学步园

Saruman the White must lead his army along a straight path from Isengard to Helm’s Deep. To keep track of his forces, Saruman distributes seeing stones, known as palantirs, among the troops. Each palantir has a maximum effective range of R units,
and must be carried by some troop in the army (i.e., palantirs are not allowed to “free float” in mid-air). Help Saruman take control of Middle Earth by determining the minimum number of palantirs needed for Saruman to ensure that each of his minions is within R units
of some palantir.

The input test file will contain multiple cases. Each test case begins with a single line containing an integer R, the maximum effective range of all palantirs (where 0 ≤ R ≤ 1000), and an integer n, the number of troops in Saruman’s
army (where 1 ≤ n ≤ 1000). The next line contains n integers, indicating the positionsx₁, …, x_n of each troop (where 0 ≤ x_i ≤ 1000). The end-of-file is marked by a test case with R = n =
−1.

For each test case, print a single integer indicating the minimum number of palantirs needed.

0 3
10 20 20
10 7
70 30 1 7 15 20 50
-1 -1

2
4

In the first test case, Saruman may place a palantir at positions 10 and 20. Here, note that a single palantir with range 0 can cover both of the troops at position 20.

In the second test case, Saruman can place palantirs at position 7 (covering troops at 1, 7, and 15), position 20 (covering positions 20 and 30), position 50, and position 70. Here, note that palantirs must be distributed among troops and are not allowed
to “free float.” Thus, Saruman cannot place a palantir at position 60 to cover the troops at positions 50 and 70.

Stanford Local 2006

题意：可以等效于直线上有n个点 点 i的位置是Xi。从中若干个点标记，对每个点，在其距离为r的区域内必须有带有标记的点（自己本身带标记距离为0） 在满足条件情况下尽量少添加标记 ，问最少的标记

思路：我们从最左边开始 分析

  ------r-----r--------r

-o-o--x-----o-o-o--x-----------------------------------

    ！
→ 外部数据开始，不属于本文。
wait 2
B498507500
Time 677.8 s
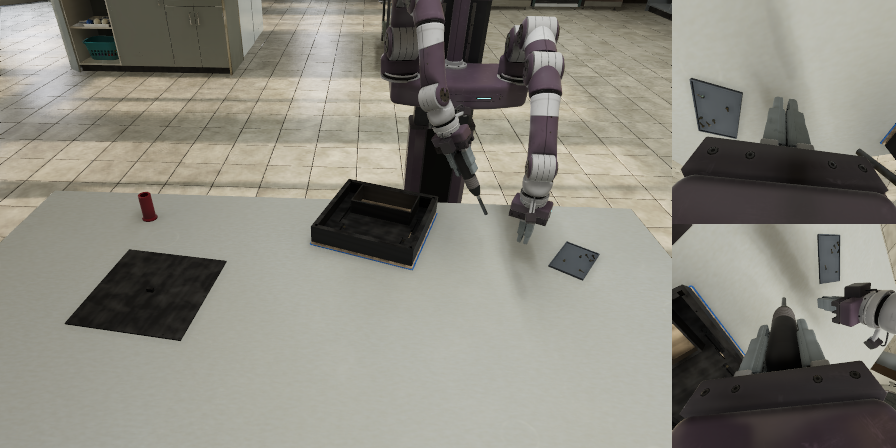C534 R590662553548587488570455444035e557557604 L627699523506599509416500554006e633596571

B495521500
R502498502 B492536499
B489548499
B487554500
可以看做新的起点 重复开始找
直到结束

#include<iostream>
#include<string.h>
#include<stdio.h>
#include<algorithm>
using namespace std;
int a[1005];
int n,r;
void solve()
{
    sort(a,a+n);
    int i=0 ,ans=0;
    while(i<n)
    {
        int st=a[i++];//起点
        while(i<n&&a[i]<=r+st) i++;
        int pf=a[i-1];//标记点
        while(i<n&&a[i]<=r+pf) i++;//找下一个起点
        ans++;
    }
    cout<<ans<<endl;
}
int main()
{
    while(cin>>r>>n)
    {
        if(n==-1&&r==-1)
        break;
        for(int i=0;i<n;i++)
            cin>>a[i];
        solve();
    }

}